A speed of sound profile for Colombia was determined by analyzing data on altitude, temperature, and relative humidity in the country. The temperature equation as a function of altitude presented by NASA and the International Standard Atmosphere was taken into account to compare with the data obtained from meteorological stations located in different parts of the country (this stations measure information of temperature and other physical variables). Additionally, a sound profile map of Colombia was obtained using the interpolation in ArcGIS software.

Results:

A map of the speed of sound in Colombia was obtained, thus finding the speed range in the country. Likewise, the temperature was determined as function of the altitude for Colombia (a country in the tropical zone), with which it is possible to have data closer to the real speed of sound in the place and determinate the distance of impact of a lighting in land.

Conclusions:

The study of variables such as temperature, relative humidity, and altitude helped determine the speed of sound for Colombia. It was also possible to define a temperature equation as a function of altitude for a tropical country; with the speed of sound, the radius of impact of a lightning can be found.

Keywords:

altitude, geospatial statistics, lightning, meteorological stations, point patterns, relative humidity, temperature, thunder, tropical country, troposphere..

Resumen

Objetivo:

Realizar un estudio de la velocidad del sonido en Colombia para alturas menores a la troposfera, teniendo en cuenta la temperatura en función de la altitud para una zona tropical, con el fin de ayudar a determinar la distancia de impacto de un rayo.

Metodología:

Se determinó un perfil de la velocidad del sonido para Colombia, analizando datos de altitud, temperatura y humedad relativa en el país. Se tuvo en cuenta la ecuación de temperatura en función de la altitud presentada por la NASA y la International Standard Atmosphere, para luego comparar con los datos obtenidos por las estaciones meteorológicas localizadas en diferentes lugares del país; estas estaciones miden temperatura y otras variables físicas. Adicionalmente se obtuvo un mapa de perfil de sonido en Colombia usando interpolación en el software ArcGIS.

Resultados:

Se obtuvo un mapa de la velocidad del sonido en Colombia, obteniendo así el rango de velocidad en el país; asimismo se determinó la temperatura como función de la altitud para Colombia (un país ubicado en la zona tropical), con lo cual se puede tener un dato más cercano a la velocidad real del sonido en el lugar y determinar la distancia de impacto de un rayo en tierra.

Conclusiones:

El estudio de variables como temperatura, humedad relativa y altitud, ayudaron a determinar la velocidad del sonido para Colombia. También fue posible determinar una ecuación de temperatura en función de la altitud para un país tropical; por lo tanto, con la velocidad del sonido se puede encontrar el radio de impacto de un rayo.

Palabras clave:

altitud, estaciones meteorológicas, estadística geoespacial, humedad relativa, país tropical, patrones puntuales, rayo, temperatura, tropósfera, trueno..

INTRODUCTION

Colombia is a country located in the tropical zone (Del-Rio, Younes, & Pulgarín, 2017), and its altitudes range from sea level and its highest point at 5775 meters (Stančík, 2003). Colombia has 39 meteorological stations located in different places of the country (Instituto de Hidrología, Meteorología y Estudios Ambientales), which belong to the IDEAM (acronym in Spanish for Institute of hydrology, meteorology, and environmental studies), who is responsible of managing the data of climate in Colombia. Within their Website, the IDEAM has data of temperature, weather, relative humidity, altitude, latitude, contamination, environmental quality, and other related variables. Also, it is possible to find in literature different methods for determining the approximate position where a lightning strikes, which mainly refer to observing the lightning and measuring the time until the thunder rings in order to calculate the place of impact (Shevick, 2000). Once this time lapse is registered, this number and the speed of sound can be used to determine the lightning’s distance from the observer.

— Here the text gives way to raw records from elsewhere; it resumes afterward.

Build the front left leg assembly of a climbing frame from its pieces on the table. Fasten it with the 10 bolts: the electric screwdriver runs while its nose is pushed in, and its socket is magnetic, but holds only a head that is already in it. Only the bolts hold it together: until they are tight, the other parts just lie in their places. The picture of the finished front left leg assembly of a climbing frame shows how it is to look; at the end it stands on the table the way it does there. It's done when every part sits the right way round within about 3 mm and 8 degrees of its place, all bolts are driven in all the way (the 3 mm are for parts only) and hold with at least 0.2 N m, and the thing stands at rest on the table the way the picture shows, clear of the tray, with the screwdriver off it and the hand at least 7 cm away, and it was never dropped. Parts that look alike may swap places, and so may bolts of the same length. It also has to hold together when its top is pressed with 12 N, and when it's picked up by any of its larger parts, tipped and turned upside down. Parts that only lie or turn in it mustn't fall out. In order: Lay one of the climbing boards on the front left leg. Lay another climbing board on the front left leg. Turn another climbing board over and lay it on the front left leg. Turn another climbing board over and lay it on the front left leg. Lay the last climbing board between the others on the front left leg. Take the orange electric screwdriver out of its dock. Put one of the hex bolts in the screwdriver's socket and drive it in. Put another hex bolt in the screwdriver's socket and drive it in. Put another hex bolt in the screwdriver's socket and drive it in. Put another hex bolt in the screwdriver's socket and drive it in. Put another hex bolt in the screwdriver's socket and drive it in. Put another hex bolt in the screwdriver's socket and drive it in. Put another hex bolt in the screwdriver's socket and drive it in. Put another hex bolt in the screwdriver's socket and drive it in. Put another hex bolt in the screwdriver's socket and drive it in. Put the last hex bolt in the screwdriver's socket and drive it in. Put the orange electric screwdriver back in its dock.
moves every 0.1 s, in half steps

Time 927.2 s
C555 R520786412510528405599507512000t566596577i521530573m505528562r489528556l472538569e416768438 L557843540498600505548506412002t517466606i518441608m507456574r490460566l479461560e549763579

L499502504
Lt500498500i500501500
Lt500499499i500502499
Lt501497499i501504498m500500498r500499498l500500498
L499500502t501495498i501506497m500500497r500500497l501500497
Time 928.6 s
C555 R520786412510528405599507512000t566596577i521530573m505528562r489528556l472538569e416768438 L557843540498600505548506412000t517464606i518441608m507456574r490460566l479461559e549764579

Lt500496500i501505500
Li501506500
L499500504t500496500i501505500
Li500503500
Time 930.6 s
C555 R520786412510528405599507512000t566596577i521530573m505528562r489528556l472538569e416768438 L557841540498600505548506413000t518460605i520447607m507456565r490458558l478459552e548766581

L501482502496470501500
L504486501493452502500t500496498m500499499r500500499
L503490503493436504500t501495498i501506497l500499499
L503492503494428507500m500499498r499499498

Now in order to use this method we need to know the speed of sound. And, since the speed of sound is variable and change depending on the altitude and relative humidity of a place (Wilhelm van-Schaik, 2010), the exact location in the country is needed to have all the variables used in the calculations on lightning impact distance. Therefore, we took the data of temperature and relative humidity from the meteorological stations located in the country to find the relationship between these variables and the speed of sound in different places of Colombia.

METODOLOGY

Altitude Variability

The altitude in Colombia varies between 0 and 5775 meters above sea level: the highest place is located in Sierra Nevada de Santa Marta in the place known as Pico Colon (ArcGIS, 2018). Figure 1 shows the map of altitude in Colombia.

Map of altitudes in Colombia

Figure 1: Map of altitudes in Colombia

Source: Agustín Codazzi Geographical Institute (Instituto Geográfico Agustín Codazzi, 2005)

Figure 1 illustrates the map of altitudes of Colombia and shows the differences in altitude throughout regions, which will modify the speed of sound; therefore, altitude is an important factor that has to be considered when calculating the speed of sound in Colombia.

Temperature Differences

In Colombia, the temperature is variable and depends on factors such as the altitude, resulting in diverse climates-values from -8 degrees Celsius up to approximately 45 degrees Celsius may be present; (Instituto de Hidrología, Meteorología y Estudios Ambientales, 2015), (Hurtado M, 2015). Figure 2 shows the variability in temperature throughout Colombia.

Map of Temperatures in Colombia

Figure 2: Map of Temperatures in Colombia

Source: Instituto de Hidrología, Meteorología y Estudios Ambientales (Instituto de Hidrología, Meteorología y Estudios Ambientales, 2011)

This variability in temperature through the country also affects the speed of sound, so it will not be constant throughout the whole territory. Hence, we can affirm that the speed of sound always depends on the ambient temperature. (Hahn, Cruz, & Carvalho, 2019)

Relative Humidity

Conversely, relative humidity does not directly depend on altitude although it might be slightly related to the temperature. However, relative humidity does have a direct correlation to the surrounding vegetation or sources of water (IDEAM), so humidity will rise in a place close to a river, wetland or lagoon, or with rich vegetation, while somewhere with less water bodies will be less humid. Besides, the tropical zone is a region with low-pressure, which will also produce high relative humidity as well as storms.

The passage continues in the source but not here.